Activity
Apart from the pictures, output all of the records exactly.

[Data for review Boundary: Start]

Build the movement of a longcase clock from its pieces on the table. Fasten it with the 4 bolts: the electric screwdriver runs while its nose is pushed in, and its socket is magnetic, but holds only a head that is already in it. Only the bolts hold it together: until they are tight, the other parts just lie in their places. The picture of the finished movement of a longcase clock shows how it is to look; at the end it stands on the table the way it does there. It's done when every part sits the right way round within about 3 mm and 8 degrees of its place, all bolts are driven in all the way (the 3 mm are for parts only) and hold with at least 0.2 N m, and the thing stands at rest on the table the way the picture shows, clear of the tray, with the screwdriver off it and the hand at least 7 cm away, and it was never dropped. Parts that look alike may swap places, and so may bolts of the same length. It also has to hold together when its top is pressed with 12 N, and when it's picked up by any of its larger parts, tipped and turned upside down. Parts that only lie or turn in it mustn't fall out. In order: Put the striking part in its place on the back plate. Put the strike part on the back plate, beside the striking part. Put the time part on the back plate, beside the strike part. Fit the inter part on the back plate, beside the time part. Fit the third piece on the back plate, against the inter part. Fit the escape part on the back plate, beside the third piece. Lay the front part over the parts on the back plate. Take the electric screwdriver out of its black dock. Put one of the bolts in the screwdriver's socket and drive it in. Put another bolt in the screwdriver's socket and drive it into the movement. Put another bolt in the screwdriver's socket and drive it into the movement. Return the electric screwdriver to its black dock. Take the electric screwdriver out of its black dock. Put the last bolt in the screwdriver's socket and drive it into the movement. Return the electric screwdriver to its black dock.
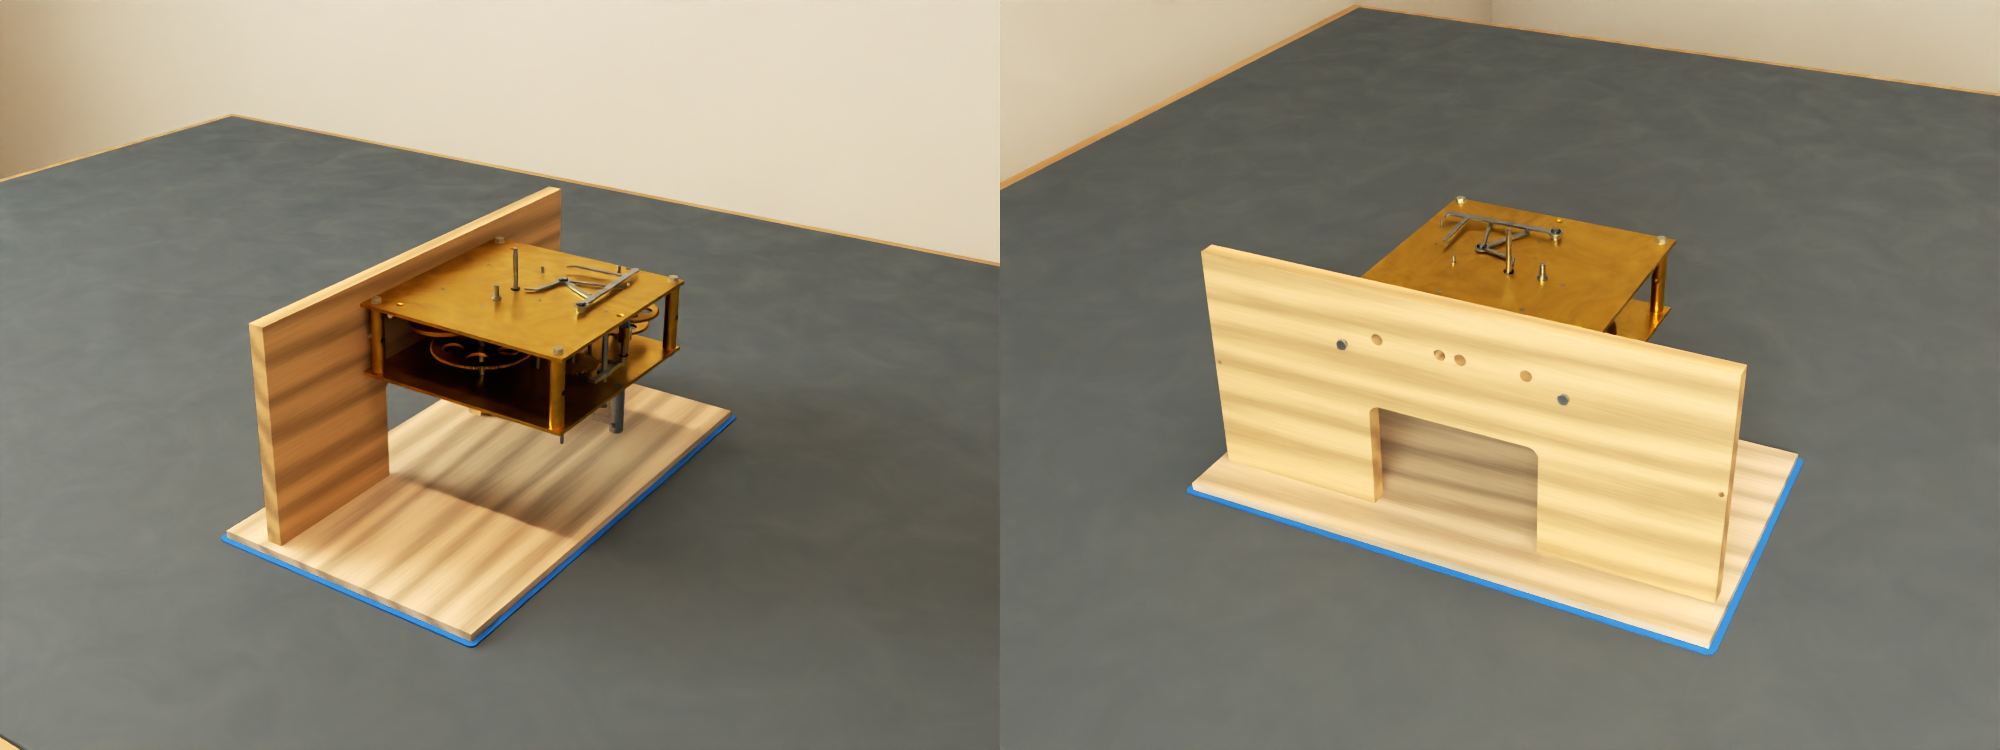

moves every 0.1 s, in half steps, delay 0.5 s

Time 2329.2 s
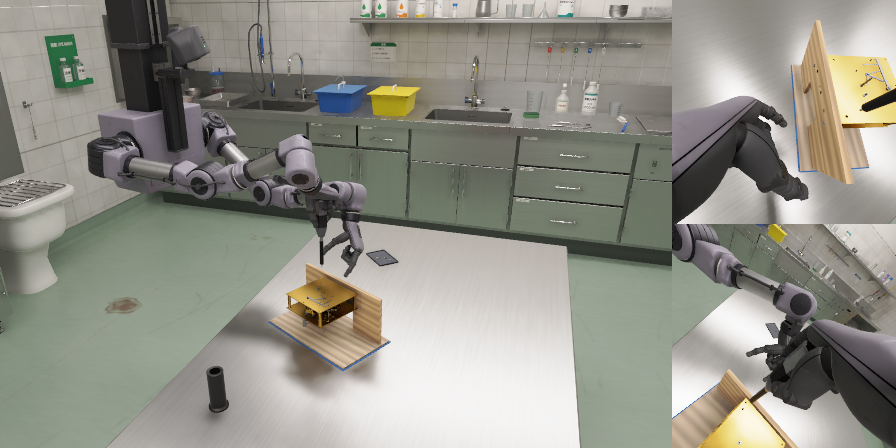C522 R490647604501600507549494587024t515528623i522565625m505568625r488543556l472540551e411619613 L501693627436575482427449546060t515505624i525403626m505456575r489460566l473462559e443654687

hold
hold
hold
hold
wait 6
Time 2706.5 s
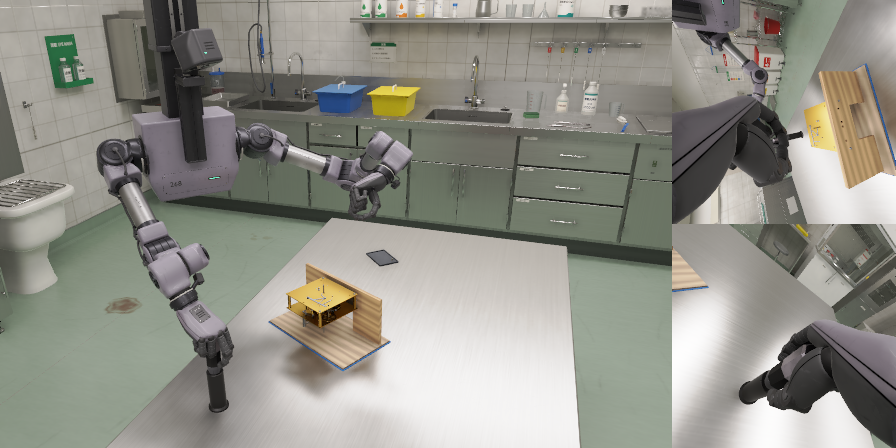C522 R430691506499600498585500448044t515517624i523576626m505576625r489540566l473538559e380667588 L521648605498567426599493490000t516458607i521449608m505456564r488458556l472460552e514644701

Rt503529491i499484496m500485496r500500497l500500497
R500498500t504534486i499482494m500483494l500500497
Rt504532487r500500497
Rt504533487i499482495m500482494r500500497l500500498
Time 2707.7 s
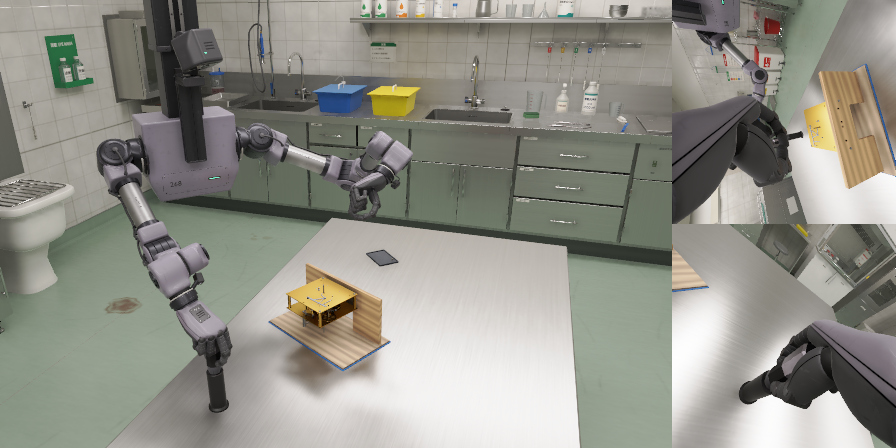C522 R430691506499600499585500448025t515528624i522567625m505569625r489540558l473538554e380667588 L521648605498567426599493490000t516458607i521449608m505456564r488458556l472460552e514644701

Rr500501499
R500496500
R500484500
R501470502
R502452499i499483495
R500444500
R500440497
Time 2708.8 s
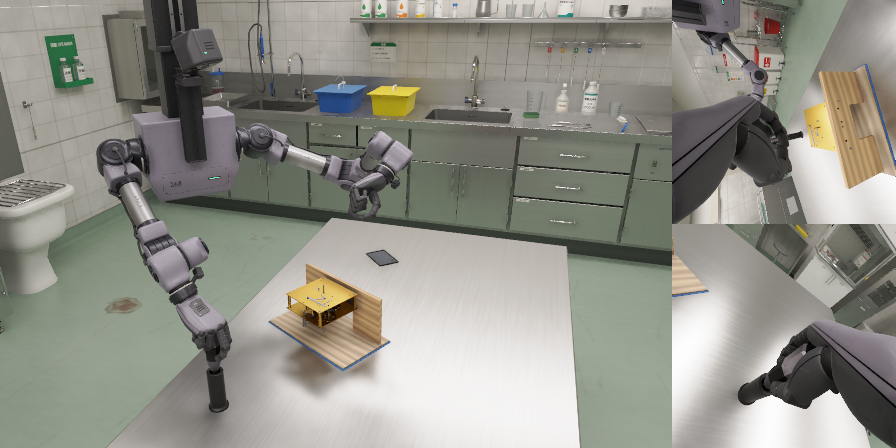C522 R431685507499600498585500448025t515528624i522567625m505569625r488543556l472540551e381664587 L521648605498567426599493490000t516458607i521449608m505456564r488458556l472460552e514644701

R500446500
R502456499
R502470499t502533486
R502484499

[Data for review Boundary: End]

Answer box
Build the movement of a longcase clock from its pieces on the table. Fasten it with the 4 bolts: the electric screwdriver runs while its nose is pushed in, and its socket is magnetic, but holds only a head that is already in it. Only the bolts hold it together: until they are tight, the other parts just lie in their places. The picture of the finished movement of a longcase clock shows how it is to look; at the end it stands on the table the way it does there. It's done when every part sits the right way round within about 3 mm and 8 degrees of its place, all bolts are driven in all the way (the 3 mm are for parts only) and hold with at least 0.2 N m, and the thing stands at rest on the table the way the picture shows, clear of the tray, with the screwdriver off it and the hand at least 7 cm away, and it was never dropped. Parts that look alike may swap places, and so may bolts of the same length. It also has to hold together when its top is pressed with 12 N, and when it's picked up by any of its larger parts, tipped and turned upside down. Parts that only lie or turn in it mustn't fall out. In order: Put the striking part in its place on the back plate. Put the strike part on the back plate, beside the striking part. Put the time part on the back plate, beside the strike part. Fit the inter part on the back plate, beside the time part. Fit the third piece on the back plate, against the inter part. Fit the escape part on the back plate, beside the third piece. Lay the front part over the parts on the back plate. Take the electric screwdriver out of its black dock. Put one of the bolts in the screwdriver's socket and drive it in. Put another bolt in the screwdriver's socket and drive it into the movement. Put another bolt in the screwdriver's socket and drive it into the movement. Return the electric screwdriver to its black dock. Take the electric screwdriver out of its black dock. Put the last bolt in the screwdriver's socket and drive it into the movement. Return the electric screwdriver to its black dock.

moves every 0.1 s, in half steps, delay 0.5 s

Time 2329.2 s
C522 R490647604501600507549494587024t515528623i522565625m505568625r488543556l472540551e411619613 L501693627436575482427449546060t515505624i525403626m505456575r489460566l473462559e443654687

hold
hold
hold
hold
wait 6
Time 2706.5 s
C522 R430691506499600498585500448044t515517624i523576626m505576625r489540566l473538559e380667588 L521648605498567426599493490000t516458607i521449608m505456564r488458556l472460552e514644701

Rt503529491i499484496m500485496r500500497l500500497
R500498500t504534486i499482494m500483494l500500497
Rt504532487r500500497
Rt504533487i499482495m500482494r500500497l500500498
Time 2707.7 s
C522 R430691506499600499585500448025t515528624i522567625m505569625r489540558l473538554e380667588 L521648605498567426599493490000t516458607i521449608m505456564r488458556l472460552e514644701

Rr500501499
R500496500
R500484500
R501470502
R502452499i499483495
R500444500
R500440497
Time 2708.8 s
C522 R431685507499600498585500448025t515528624i522567625m505569625r488543556l472540551e381664587 L521648605498567426599493490000t516458607i521449608m505456564r488458556l472460552e514644701

R500446500
R502456499
R502470499t502533486
R502484499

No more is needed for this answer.